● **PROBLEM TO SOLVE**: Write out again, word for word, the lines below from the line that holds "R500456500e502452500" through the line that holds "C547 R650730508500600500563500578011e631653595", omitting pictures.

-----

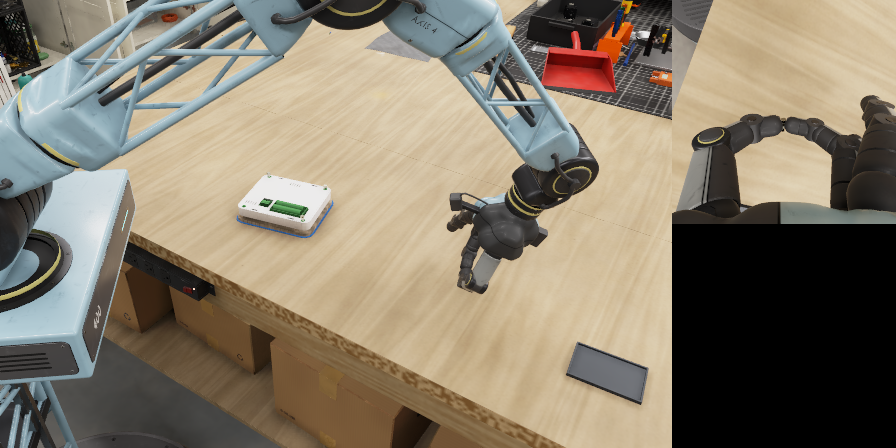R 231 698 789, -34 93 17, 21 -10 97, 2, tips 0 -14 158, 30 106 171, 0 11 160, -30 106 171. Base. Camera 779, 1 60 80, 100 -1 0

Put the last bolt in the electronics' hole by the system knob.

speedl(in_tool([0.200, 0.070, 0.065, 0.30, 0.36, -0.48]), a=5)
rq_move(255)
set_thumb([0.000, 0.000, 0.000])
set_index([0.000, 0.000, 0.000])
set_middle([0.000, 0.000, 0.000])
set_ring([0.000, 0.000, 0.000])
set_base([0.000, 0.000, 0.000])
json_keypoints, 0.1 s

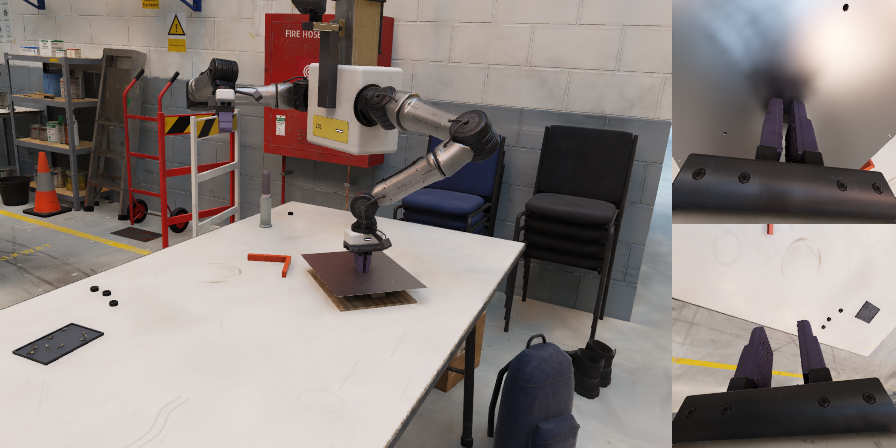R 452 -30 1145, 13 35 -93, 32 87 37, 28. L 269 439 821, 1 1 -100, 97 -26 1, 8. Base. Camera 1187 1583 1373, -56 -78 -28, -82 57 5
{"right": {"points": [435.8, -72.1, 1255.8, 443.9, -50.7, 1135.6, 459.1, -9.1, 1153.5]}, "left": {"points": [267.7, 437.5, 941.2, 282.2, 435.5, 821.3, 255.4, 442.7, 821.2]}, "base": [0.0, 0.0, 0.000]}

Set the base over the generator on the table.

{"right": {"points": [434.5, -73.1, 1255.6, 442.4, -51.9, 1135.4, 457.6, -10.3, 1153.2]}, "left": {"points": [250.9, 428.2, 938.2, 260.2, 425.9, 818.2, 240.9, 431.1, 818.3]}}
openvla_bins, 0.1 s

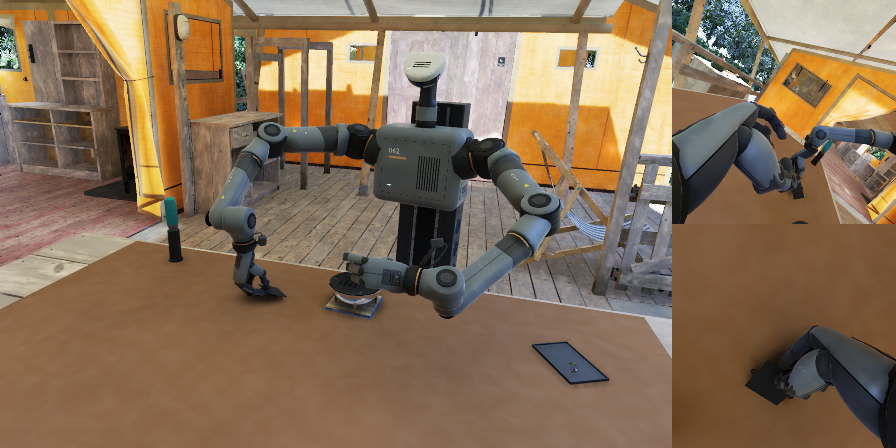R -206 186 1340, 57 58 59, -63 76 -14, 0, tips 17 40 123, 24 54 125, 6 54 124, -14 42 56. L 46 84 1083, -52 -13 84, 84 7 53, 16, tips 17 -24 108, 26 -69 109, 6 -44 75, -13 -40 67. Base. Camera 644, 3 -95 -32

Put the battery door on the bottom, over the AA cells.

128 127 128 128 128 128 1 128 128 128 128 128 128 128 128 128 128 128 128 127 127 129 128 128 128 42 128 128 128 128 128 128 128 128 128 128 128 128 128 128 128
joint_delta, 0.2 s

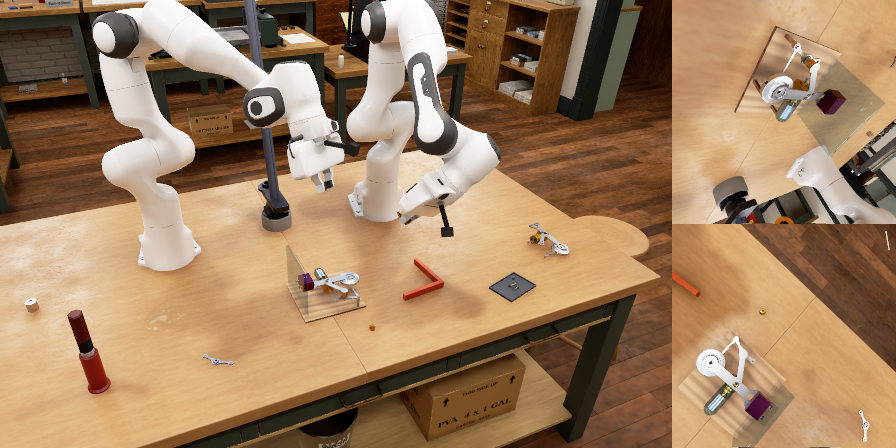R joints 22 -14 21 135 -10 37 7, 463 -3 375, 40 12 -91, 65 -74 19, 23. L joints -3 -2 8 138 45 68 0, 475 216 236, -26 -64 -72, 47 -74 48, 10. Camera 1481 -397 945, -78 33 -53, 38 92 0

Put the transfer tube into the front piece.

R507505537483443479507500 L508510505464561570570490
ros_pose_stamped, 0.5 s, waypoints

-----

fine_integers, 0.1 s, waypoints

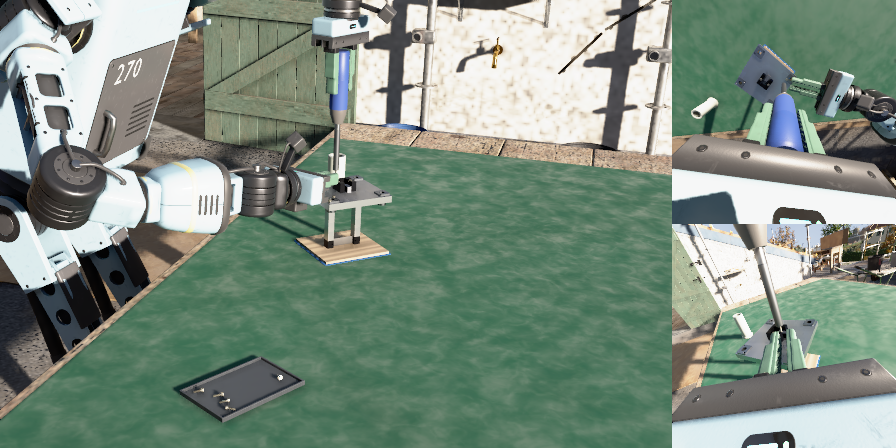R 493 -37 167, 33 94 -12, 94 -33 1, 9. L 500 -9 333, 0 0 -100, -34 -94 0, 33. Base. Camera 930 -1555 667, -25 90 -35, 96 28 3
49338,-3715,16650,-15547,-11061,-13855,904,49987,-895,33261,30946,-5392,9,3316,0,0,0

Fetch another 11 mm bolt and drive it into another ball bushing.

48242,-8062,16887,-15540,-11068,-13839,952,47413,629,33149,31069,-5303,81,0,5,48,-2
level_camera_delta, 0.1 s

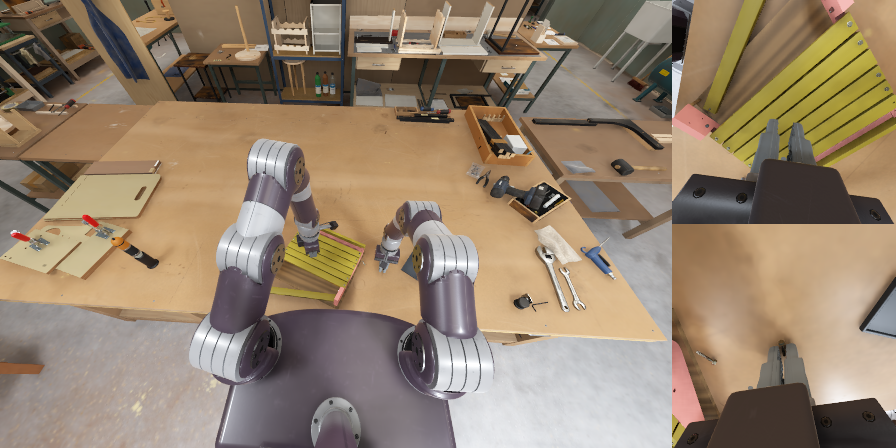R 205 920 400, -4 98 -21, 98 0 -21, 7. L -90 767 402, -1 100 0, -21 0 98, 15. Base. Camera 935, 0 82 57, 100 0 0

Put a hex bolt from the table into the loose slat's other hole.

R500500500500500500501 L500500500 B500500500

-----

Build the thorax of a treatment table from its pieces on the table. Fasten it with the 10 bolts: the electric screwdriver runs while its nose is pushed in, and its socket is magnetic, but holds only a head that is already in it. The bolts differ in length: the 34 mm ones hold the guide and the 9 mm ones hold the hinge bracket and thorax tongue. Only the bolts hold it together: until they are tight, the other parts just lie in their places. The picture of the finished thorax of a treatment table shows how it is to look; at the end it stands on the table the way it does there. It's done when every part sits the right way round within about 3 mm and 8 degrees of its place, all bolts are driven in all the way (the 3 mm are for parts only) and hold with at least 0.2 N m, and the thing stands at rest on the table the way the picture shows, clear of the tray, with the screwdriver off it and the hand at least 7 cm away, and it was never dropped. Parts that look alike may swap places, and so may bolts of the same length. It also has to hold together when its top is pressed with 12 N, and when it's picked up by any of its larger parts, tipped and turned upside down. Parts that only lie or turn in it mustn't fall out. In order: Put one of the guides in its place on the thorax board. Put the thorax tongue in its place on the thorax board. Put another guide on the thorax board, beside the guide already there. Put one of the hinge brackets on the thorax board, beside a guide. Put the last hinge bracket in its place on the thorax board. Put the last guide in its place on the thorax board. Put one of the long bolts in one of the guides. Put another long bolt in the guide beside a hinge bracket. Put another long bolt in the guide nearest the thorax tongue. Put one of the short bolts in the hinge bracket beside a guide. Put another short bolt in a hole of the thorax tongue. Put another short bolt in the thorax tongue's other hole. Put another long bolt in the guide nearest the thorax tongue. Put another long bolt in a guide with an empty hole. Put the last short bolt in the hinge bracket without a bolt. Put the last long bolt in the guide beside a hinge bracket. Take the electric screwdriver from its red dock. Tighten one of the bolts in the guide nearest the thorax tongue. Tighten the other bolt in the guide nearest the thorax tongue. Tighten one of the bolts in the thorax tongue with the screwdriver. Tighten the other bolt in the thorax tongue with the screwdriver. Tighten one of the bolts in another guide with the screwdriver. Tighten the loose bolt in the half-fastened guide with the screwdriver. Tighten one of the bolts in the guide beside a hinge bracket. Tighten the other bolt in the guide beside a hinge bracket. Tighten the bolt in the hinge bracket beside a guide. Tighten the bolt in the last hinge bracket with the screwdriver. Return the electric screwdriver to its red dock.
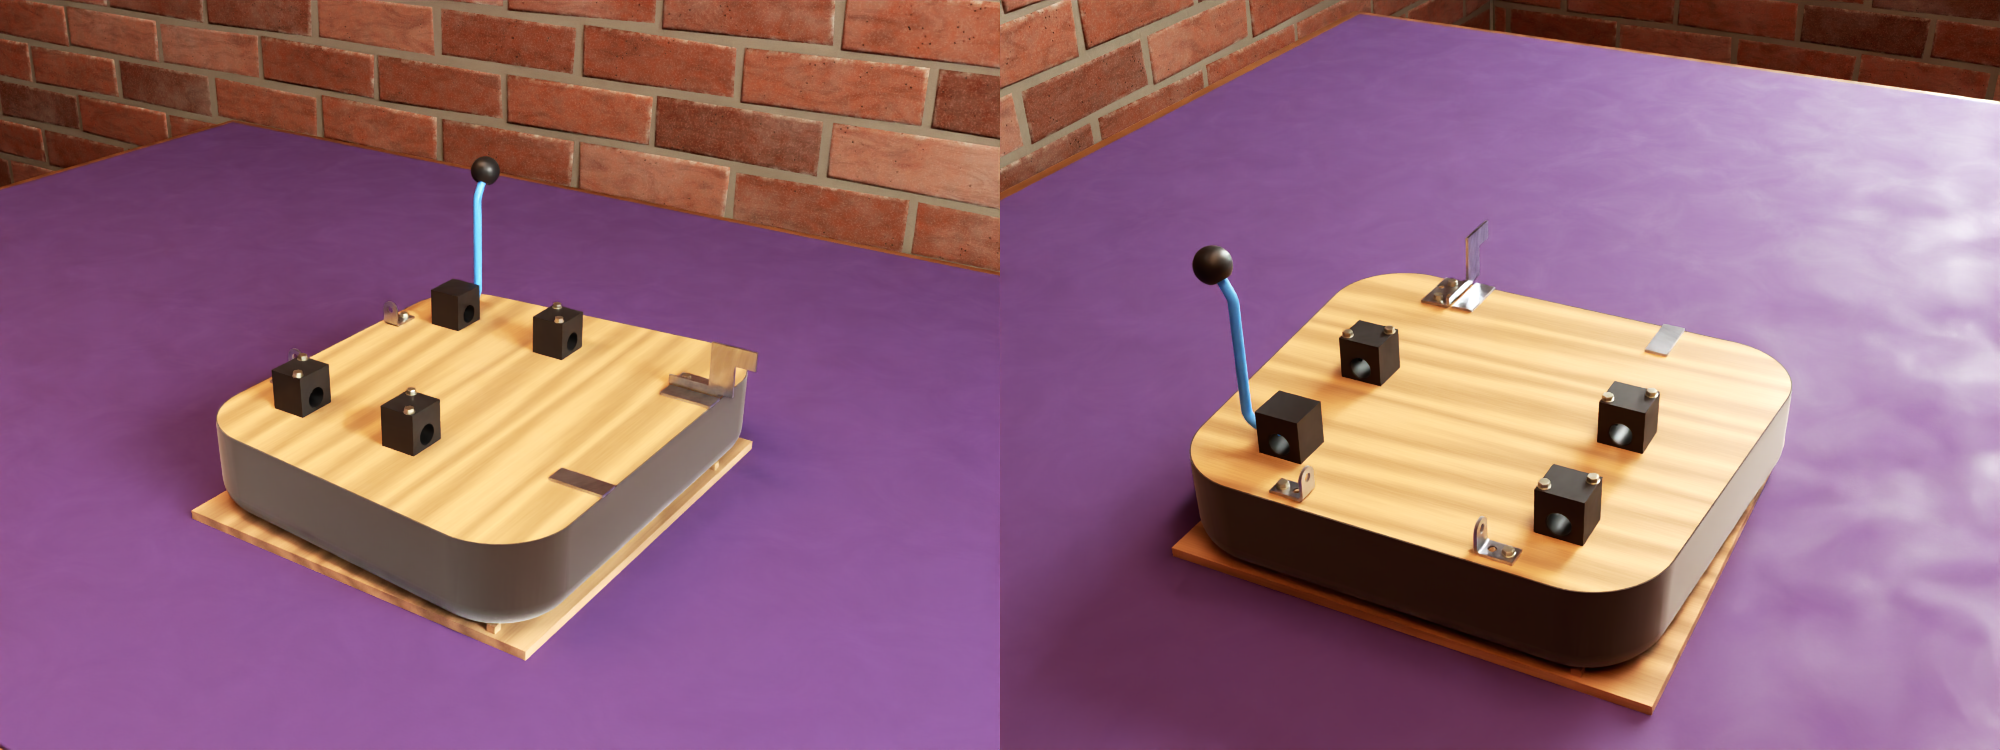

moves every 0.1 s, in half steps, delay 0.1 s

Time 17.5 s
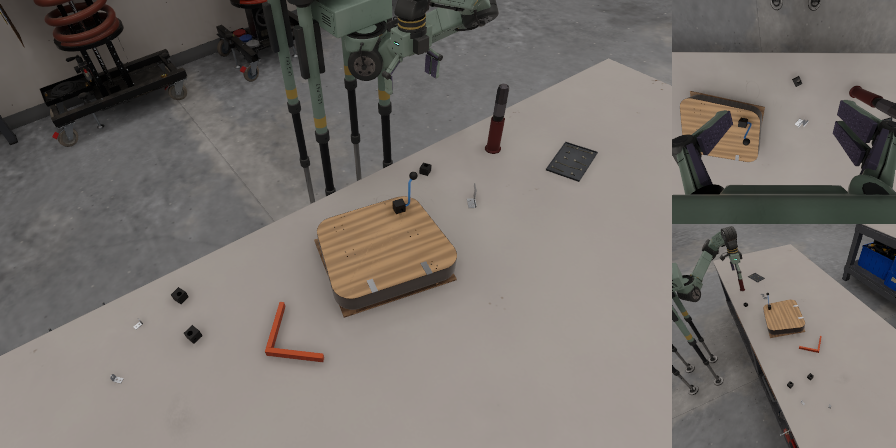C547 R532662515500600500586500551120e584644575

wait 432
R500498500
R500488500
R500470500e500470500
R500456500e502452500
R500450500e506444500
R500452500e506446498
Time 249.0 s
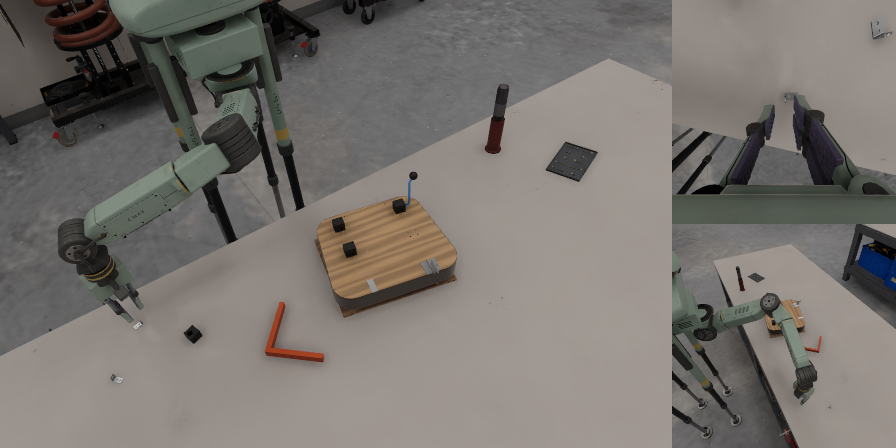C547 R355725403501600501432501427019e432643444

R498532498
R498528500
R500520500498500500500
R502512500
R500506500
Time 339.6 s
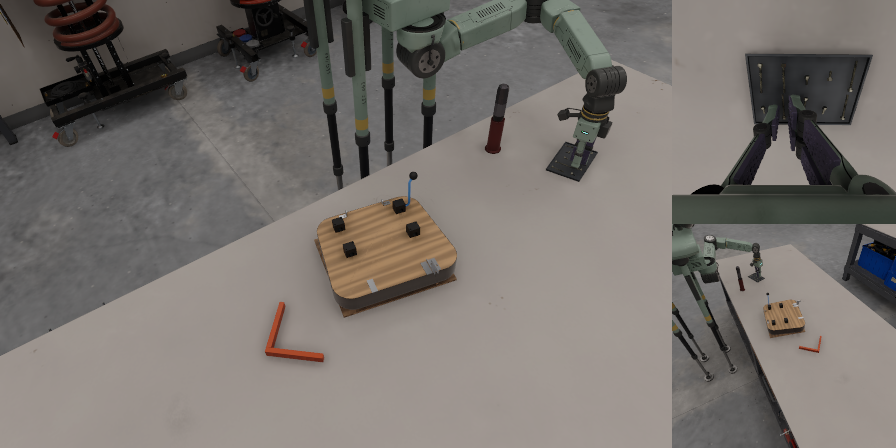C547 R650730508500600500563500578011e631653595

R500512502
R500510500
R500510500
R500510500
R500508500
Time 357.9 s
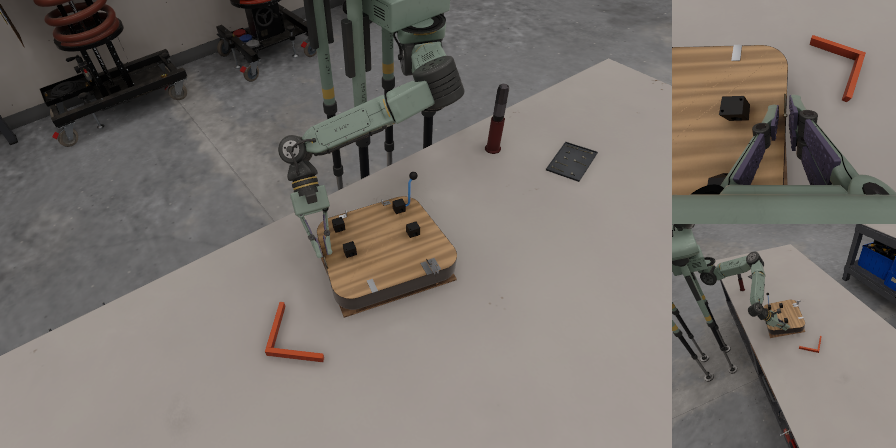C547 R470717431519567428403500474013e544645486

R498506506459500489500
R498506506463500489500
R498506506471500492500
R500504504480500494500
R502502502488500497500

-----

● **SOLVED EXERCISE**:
R500456500e502452500
R500450500e506444500
R500452500e506446498
Time 249.0 s
C547 R355725403501600501432501427019e432643444

R498532498
R498528500
R500520500498500500500
R502512500
R500506500
Time 339.6 s
C547 R650730508500600500563500578011e631653595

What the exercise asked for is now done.